I think some of what's going on is that we accept patterns when we have little hope of discovering the hidden mechanisms, but question them when we have some idea of the structures involved and so can hope to reach a solution. In the case of the box, we know that there is something hidden inside it, and that what's inside determines the noise. This is not the phenomenon I'm interested in. In this case, we already know that there is a hidden variable, and are merely learning about it. How do we come up with the hidden variables in the first place?

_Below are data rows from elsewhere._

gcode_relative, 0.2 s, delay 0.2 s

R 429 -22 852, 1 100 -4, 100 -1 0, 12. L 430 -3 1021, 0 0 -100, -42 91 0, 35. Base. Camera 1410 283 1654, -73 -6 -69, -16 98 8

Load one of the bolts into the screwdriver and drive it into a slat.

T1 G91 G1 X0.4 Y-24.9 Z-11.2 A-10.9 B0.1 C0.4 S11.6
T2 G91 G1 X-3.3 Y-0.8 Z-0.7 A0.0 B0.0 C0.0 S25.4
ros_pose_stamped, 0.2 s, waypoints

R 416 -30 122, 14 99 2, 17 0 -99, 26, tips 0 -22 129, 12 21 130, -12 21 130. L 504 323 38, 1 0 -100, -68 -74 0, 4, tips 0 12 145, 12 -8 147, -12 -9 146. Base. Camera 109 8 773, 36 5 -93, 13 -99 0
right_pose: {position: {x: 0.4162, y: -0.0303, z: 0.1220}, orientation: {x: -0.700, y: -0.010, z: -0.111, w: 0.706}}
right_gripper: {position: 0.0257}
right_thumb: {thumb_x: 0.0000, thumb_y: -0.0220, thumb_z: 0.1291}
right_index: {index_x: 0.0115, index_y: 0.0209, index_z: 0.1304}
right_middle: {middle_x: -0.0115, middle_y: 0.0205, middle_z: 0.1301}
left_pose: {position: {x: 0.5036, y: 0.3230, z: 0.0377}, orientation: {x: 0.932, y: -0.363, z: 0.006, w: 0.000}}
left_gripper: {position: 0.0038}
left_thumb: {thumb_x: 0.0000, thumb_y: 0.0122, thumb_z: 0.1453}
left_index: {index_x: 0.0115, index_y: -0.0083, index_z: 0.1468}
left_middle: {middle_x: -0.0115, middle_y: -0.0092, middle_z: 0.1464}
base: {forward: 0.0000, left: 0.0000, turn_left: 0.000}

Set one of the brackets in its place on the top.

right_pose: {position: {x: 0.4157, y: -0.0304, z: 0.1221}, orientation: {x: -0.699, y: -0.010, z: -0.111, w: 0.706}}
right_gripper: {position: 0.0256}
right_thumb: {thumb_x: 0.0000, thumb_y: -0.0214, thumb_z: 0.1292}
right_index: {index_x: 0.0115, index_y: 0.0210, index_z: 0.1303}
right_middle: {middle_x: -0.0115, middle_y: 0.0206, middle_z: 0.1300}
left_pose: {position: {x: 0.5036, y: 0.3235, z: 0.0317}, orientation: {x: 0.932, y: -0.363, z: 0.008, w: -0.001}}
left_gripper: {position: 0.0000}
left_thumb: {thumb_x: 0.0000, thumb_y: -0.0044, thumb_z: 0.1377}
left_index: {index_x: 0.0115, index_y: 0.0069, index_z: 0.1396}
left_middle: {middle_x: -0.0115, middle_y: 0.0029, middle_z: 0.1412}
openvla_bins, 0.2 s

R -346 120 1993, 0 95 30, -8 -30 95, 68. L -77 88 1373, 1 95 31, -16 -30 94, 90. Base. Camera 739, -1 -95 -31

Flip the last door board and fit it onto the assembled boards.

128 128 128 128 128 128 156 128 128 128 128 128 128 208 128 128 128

One strategy might be to assume that each basic variable is "masking" a hidden variable. This means that, essentially, we copy over the visible network to make a hidden network that we assume at first is fairly similar in structure. We then make reasonable modifications on the hidden network to improve its predictive power. The first type of modification would be to reduce static. Aberrations in the visible variables that have no causal effect (they do not seem to modify their surroundings) do not need to be a part of the shadow network. This may reduce the amount of past-dependance needed; where before the state a few steps ago might be necessary to predict the current state because static blotted out what was inbetween, now it is evident that the state depends on hidden steps that were masked by noise. Space-dependence may reduce for similar reasons. This is good, but so far everything I've mentioned can be done without a shadow net, by just recognizing the uncertainty in the initial variables. A more interesting effect would be the possibility of a different sort of variable pattern: a single state in a hidden variable might take the role of multiple states in the visible variables. (To this end one might purposefully experiment with shadow networks containing variables with fewer states than the actual network.) But the most promising results should come from changes to the structure of the hidden network. Several closely related variables might be dependent on a single hidden variable. Visible variables might not depend directly on their shadow-pair, but instead be related to the shadows of nearby relatives.

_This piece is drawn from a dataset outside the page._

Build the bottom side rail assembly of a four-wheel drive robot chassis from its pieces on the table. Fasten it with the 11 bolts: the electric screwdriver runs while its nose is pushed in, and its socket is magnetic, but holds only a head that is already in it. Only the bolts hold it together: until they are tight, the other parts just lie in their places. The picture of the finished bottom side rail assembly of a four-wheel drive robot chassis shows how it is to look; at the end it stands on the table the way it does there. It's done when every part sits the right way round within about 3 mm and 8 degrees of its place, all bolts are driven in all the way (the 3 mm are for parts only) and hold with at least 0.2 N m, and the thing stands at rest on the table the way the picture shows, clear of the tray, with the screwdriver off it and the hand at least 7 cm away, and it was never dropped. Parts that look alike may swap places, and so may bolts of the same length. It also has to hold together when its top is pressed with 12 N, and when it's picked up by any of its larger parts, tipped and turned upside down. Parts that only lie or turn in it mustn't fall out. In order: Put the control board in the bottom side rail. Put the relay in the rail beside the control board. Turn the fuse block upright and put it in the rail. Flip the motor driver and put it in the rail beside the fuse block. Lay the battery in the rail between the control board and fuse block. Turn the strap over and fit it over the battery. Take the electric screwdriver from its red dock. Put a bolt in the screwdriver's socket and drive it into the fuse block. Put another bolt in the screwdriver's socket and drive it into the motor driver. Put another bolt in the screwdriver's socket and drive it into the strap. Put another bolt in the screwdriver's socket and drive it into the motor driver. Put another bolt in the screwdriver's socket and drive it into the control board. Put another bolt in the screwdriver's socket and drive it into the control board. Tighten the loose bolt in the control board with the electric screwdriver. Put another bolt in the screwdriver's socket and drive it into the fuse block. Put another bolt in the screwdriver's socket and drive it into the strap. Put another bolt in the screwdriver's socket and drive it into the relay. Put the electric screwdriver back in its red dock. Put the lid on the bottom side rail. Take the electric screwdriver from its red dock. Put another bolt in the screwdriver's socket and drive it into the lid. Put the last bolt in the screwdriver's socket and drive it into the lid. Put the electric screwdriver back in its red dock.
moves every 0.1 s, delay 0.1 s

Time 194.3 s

Not only do the hidden variables represent variable patterns, but they do so in a way that is explicit, rather than implicit. This satisfies the explicit-or requirement. How can the explicit self reference be constructed?

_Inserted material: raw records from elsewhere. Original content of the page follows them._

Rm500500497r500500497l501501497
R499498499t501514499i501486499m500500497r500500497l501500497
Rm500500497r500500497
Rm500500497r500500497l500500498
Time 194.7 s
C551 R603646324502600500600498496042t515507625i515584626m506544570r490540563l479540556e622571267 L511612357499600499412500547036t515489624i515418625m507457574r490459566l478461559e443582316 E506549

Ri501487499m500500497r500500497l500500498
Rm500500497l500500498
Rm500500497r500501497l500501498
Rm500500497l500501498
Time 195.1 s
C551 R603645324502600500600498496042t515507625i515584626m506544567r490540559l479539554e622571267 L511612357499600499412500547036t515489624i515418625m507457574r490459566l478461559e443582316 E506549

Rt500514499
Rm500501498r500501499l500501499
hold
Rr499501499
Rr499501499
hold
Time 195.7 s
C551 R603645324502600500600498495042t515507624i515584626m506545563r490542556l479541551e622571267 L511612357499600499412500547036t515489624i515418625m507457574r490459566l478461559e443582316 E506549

Here I am, searching for turing-completeness again. The truth is, there are multiple meanings of turing-complete. More precisely, something can be turing-complete concerning different domains; it can be complete from different angles. For example, the knowledge representation could be turing complete but the learning algorithm might not be. Turing-complete could mean a visible or hidden turing machine. Most importantly for the current situation, a hidden turing machine could manifest its pattern in different ways. The form of turing completeness that I considered before (calling the calculations "scratchwork") is turing completeness of the function from the past to the present. The present may be determined by arbitrary calculations involving the past. This may or may not be equivalent to the more standard idea of a turing-complete learner (from the works of Solomonoff and Hutter). The assumption there is instead that the world is the output of an unknown turing machine. The scratchwork idea makes more sense to me, because that sort of knowledge is more generalizable; the same rule is applying itself in many places (throughout time). (Actually, since the mechanism works just as well for space, it isn't specifically limited to time.) In the more standard definition, the only repetition is the recursive calculation of the end result; this is not necessarily observable in any dimension of the data, existing instead only "in theory" (reminiscent of the way scientists sometimes claim that quarks or strings or extra dimensions are "mathematical abstractions" rather than physical fact). Learning this sort of turing-complete model sounds harder (although both are technically incalculable thanks to the halting problem), and so I would think that their sense of turing-complete is "stronger" than mine (more general).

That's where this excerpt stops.